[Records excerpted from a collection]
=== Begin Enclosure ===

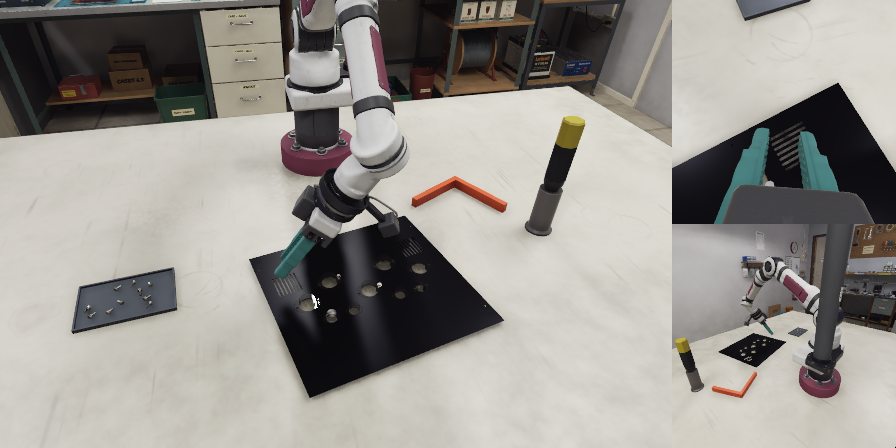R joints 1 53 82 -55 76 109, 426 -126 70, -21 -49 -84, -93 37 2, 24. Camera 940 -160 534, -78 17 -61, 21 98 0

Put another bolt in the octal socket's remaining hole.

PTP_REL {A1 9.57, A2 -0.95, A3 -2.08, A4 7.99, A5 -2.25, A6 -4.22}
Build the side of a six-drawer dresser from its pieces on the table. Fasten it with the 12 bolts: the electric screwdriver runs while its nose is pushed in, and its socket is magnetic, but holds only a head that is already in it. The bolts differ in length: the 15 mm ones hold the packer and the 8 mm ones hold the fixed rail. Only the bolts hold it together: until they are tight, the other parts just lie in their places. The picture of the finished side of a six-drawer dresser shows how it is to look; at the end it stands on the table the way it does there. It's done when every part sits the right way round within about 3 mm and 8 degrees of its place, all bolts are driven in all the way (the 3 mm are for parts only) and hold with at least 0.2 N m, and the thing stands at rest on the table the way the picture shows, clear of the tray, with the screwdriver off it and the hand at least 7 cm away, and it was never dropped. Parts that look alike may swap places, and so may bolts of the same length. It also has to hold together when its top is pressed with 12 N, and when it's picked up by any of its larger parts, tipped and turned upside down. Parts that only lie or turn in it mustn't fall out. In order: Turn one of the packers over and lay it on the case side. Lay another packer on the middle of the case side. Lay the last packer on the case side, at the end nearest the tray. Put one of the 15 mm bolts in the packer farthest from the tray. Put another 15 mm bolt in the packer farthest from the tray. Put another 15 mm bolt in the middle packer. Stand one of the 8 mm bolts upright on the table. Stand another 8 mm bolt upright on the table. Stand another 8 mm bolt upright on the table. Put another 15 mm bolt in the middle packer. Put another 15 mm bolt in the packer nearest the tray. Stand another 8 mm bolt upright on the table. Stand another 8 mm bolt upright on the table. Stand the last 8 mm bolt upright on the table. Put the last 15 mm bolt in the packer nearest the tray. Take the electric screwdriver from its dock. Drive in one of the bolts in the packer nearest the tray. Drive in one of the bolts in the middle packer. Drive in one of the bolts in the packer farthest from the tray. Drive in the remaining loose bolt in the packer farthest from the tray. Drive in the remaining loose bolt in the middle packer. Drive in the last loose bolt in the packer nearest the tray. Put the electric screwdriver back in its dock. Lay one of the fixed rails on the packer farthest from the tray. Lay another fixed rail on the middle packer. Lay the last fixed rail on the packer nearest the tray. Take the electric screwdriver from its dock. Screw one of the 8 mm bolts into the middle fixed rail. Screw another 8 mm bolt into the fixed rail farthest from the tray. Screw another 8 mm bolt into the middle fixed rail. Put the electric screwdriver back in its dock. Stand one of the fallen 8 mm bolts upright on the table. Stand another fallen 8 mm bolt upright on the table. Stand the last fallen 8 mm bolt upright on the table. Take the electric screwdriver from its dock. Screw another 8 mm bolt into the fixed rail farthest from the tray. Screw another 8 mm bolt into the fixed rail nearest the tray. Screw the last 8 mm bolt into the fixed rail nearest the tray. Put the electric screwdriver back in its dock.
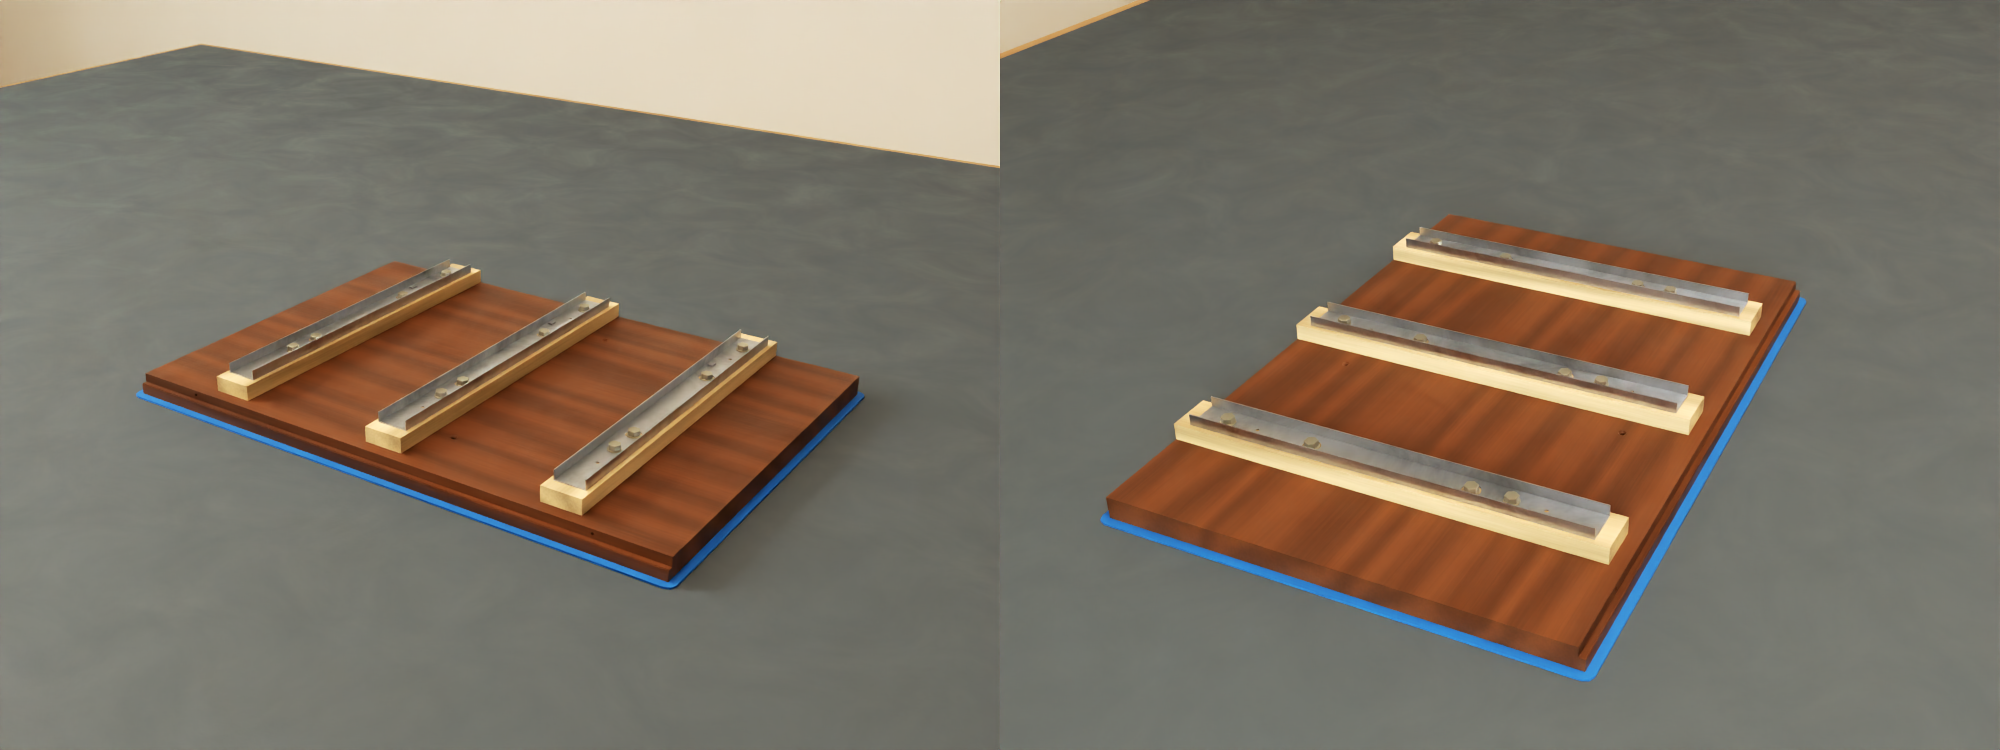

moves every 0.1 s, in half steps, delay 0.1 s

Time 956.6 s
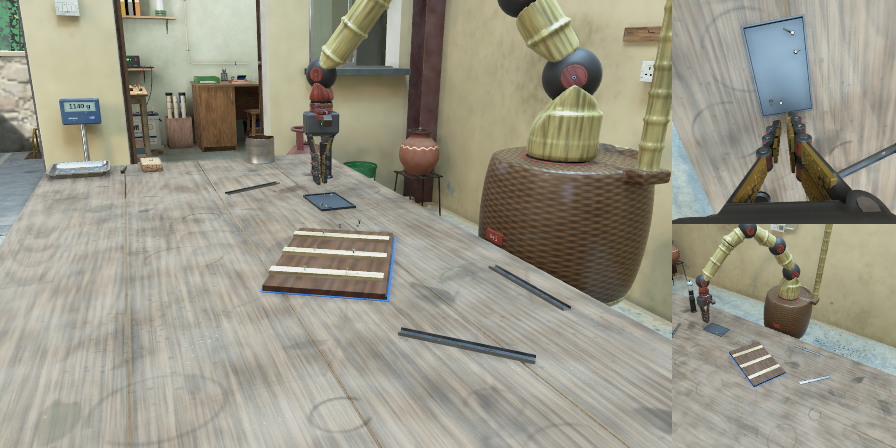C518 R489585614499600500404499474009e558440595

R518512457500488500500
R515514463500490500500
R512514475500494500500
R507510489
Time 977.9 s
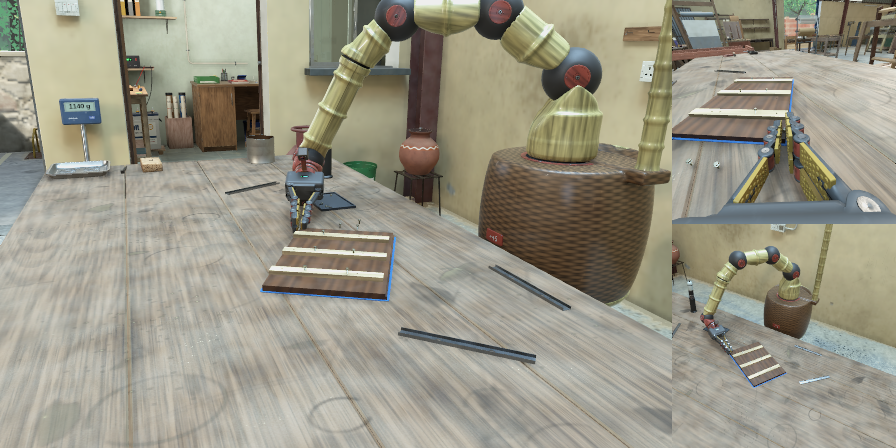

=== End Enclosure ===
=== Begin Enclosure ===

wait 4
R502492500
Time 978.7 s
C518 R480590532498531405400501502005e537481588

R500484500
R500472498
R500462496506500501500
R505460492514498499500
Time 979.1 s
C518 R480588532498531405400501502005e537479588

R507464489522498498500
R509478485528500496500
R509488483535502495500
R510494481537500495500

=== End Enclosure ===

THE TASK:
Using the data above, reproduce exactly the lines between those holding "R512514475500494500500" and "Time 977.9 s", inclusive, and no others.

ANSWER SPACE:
R512514475500494500500
R507510489
Time 977.9 s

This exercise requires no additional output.